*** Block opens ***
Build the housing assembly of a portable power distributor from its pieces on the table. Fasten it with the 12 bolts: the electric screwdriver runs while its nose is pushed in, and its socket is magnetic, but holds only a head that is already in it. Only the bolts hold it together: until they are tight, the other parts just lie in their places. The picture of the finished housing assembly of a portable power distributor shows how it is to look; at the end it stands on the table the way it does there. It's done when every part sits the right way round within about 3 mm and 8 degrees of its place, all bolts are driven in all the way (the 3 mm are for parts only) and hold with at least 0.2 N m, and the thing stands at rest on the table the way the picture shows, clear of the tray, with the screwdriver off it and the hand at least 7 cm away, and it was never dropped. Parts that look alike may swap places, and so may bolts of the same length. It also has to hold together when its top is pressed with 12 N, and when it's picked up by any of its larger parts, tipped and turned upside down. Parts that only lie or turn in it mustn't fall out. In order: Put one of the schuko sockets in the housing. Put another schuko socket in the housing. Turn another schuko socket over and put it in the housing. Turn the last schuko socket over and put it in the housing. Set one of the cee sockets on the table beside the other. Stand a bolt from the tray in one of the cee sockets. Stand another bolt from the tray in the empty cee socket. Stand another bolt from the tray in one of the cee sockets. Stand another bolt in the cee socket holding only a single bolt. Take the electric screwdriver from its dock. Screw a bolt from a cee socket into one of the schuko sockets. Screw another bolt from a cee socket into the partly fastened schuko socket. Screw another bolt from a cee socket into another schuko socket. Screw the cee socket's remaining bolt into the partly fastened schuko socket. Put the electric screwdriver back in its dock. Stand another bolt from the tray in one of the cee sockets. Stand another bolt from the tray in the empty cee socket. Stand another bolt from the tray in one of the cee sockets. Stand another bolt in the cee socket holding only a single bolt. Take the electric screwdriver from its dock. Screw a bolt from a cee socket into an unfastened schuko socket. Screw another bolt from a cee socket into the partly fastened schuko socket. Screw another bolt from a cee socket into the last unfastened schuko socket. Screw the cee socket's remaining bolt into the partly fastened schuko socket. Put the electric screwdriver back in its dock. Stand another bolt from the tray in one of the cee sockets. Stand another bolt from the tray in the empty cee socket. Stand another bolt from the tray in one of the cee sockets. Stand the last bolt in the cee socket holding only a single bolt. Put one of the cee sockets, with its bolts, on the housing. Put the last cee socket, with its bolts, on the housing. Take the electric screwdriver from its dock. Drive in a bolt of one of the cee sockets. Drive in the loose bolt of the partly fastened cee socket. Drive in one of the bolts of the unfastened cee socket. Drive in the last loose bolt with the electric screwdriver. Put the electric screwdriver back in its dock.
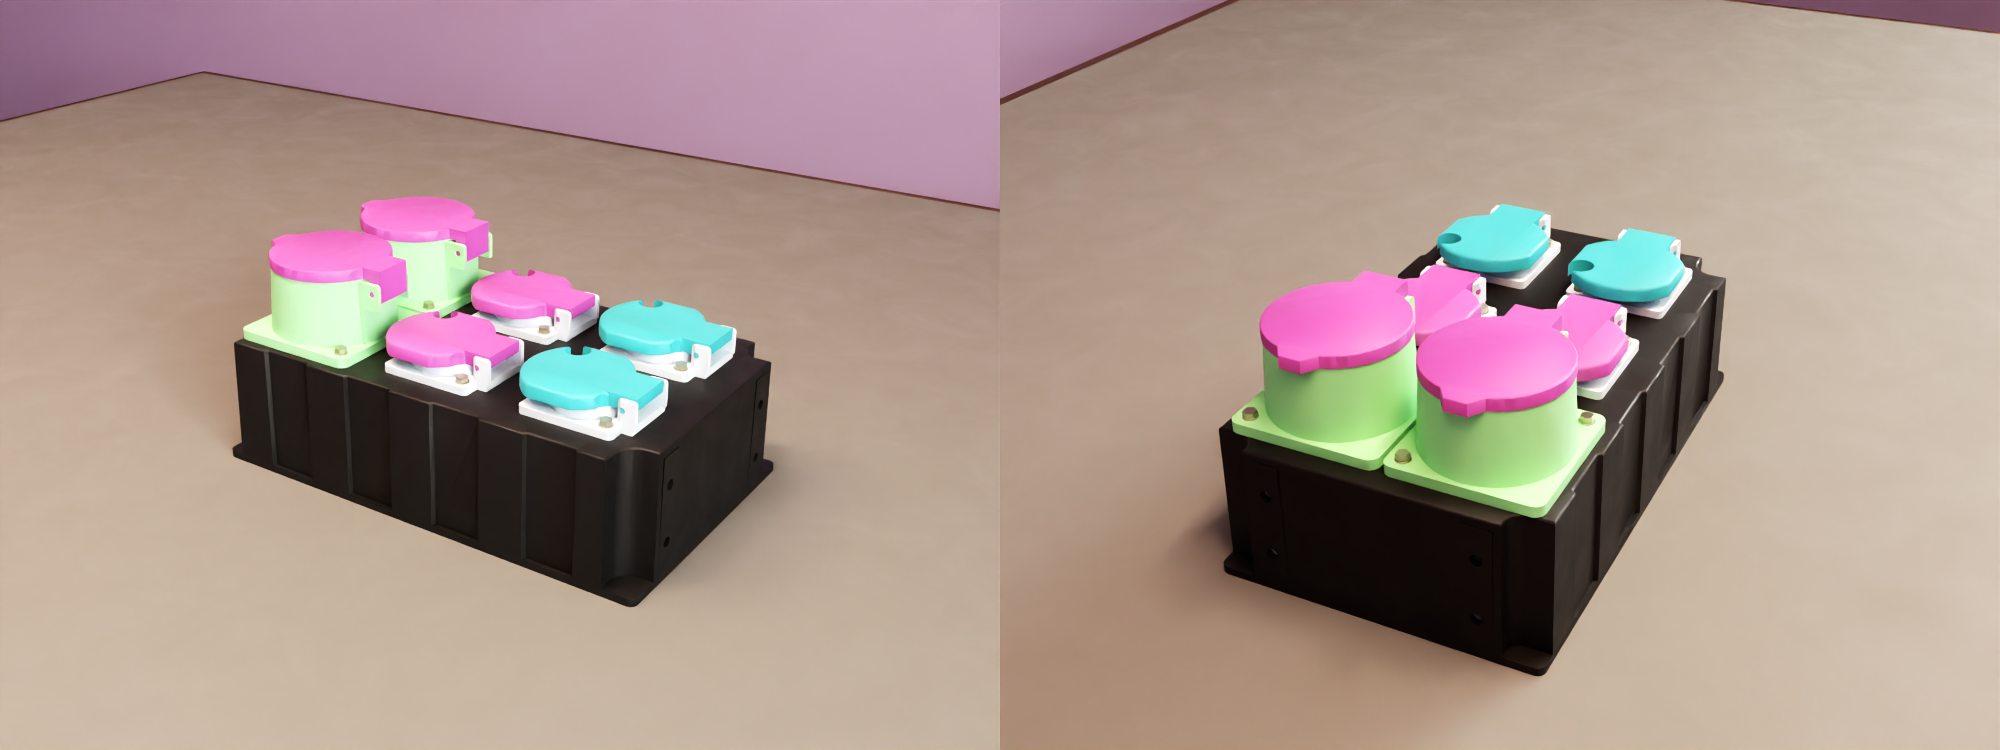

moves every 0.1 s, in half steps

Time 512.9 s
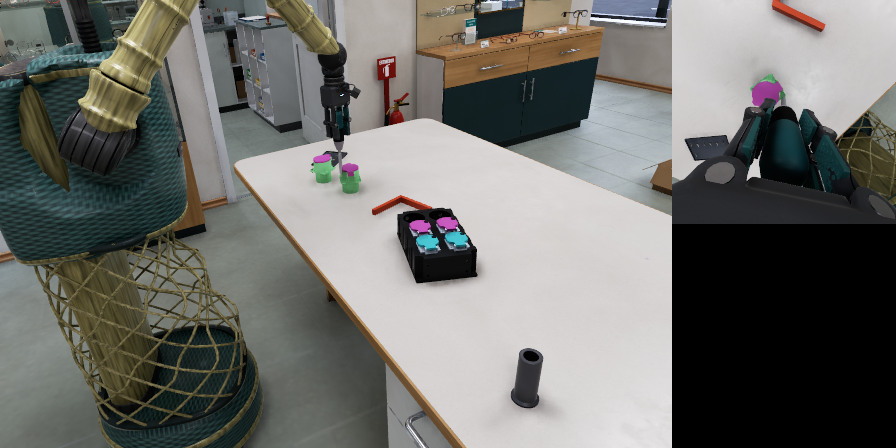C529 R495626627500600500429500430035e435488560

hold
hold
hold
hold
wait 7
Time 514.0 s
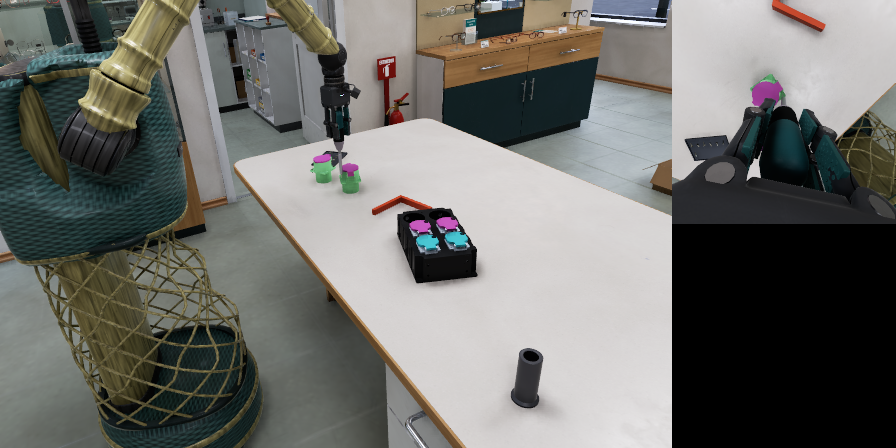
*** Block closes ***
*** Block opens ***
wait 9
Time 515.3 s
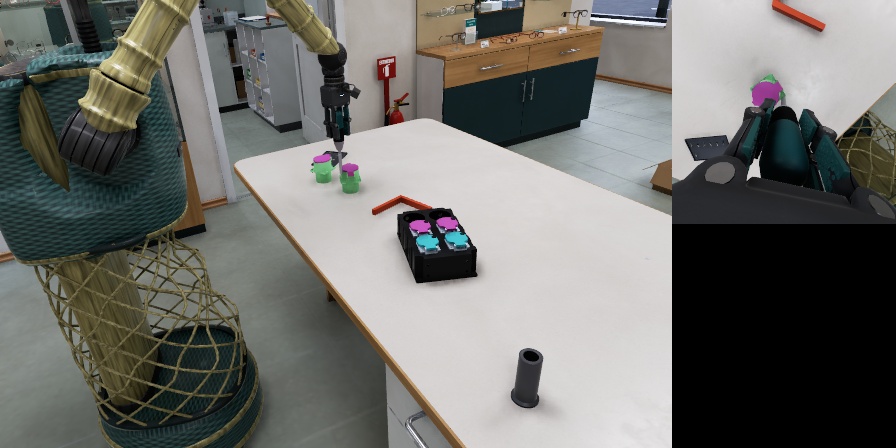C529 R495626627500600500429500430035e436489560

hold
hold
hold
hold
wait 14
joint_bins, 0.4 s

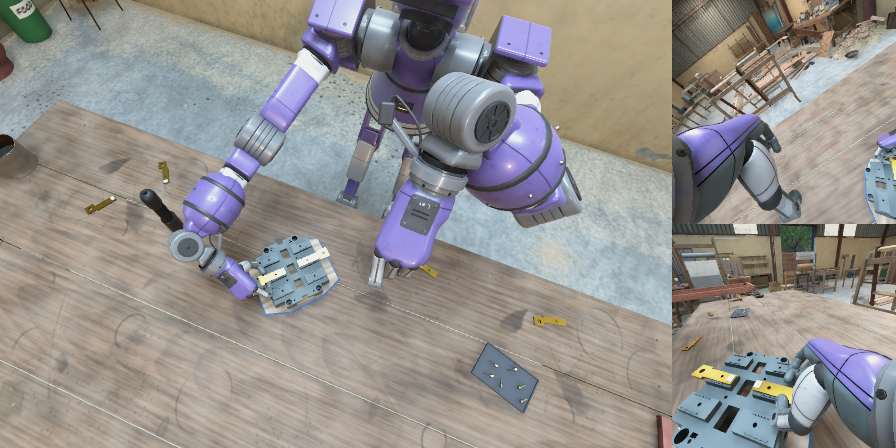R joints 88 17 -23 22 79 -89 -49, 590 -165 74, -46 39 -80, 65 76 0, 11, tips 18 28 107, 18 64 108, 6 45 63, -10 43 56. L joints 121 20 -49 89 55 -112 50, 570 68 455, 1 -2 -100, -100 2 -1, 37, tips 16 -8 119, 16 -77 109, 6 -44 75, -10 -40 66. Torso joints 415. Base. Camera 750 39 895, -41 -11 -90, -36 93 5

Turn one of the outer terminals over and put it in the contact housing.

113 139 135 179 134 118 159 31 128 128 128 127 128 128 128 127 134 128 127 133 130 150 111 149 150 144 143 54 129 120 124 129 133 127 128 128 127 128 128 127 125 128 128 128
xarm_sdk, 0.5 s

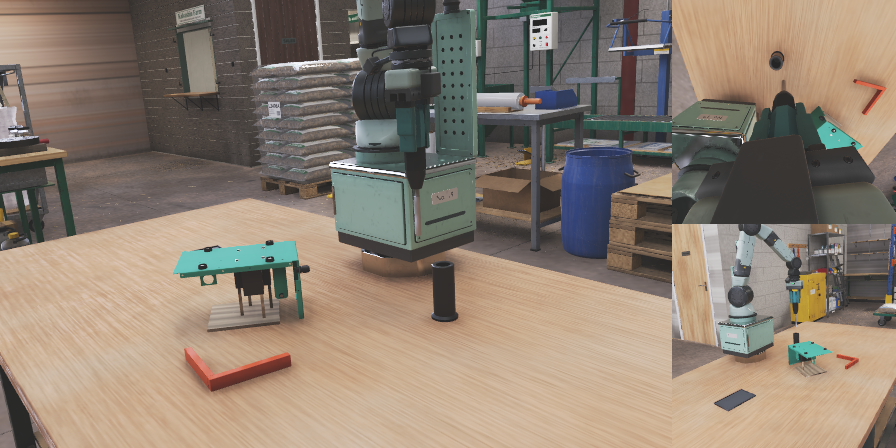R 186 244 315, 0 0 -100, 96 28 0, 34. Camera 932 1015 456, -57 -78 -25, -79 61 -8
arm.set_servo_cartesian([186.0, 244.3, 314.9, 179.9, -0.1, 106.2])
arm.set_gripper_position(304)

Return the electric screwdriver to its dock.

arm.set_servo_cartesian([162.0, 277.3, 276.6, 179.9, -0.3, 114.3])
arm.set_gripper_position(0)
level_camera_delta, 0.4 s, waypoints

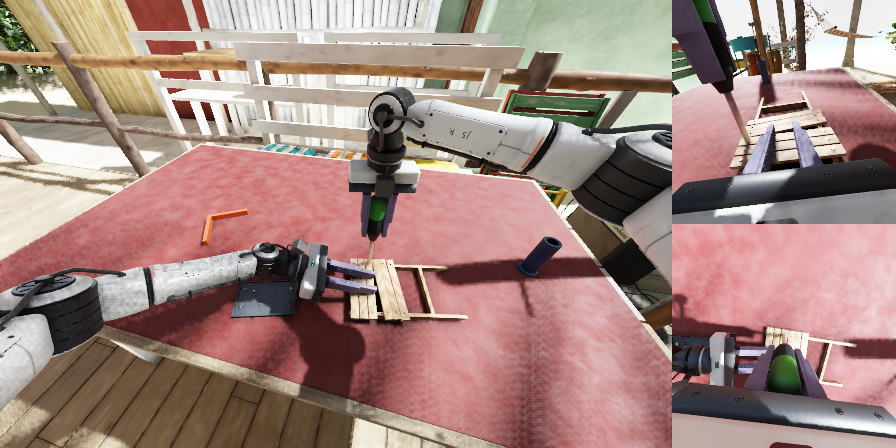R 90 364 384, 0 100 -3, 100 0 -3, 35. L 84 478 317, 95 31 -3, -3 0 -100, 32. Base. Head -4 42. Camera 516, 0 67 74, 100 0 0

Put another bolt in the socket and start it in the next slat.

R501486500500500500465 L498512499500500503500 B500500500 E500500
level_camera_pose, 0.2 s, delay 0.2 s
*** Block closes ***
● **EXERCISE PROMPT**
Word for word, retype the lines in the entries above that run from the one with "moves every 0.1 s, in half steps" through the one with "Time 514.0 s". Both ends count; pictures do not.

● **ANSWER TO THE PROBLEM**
moves every 0.1 s, in half steps

Time 512.9 s
C529 R495626627500600500429500430035e435488560

hold
hold
hold
hold
wait 7
Time 514.0 s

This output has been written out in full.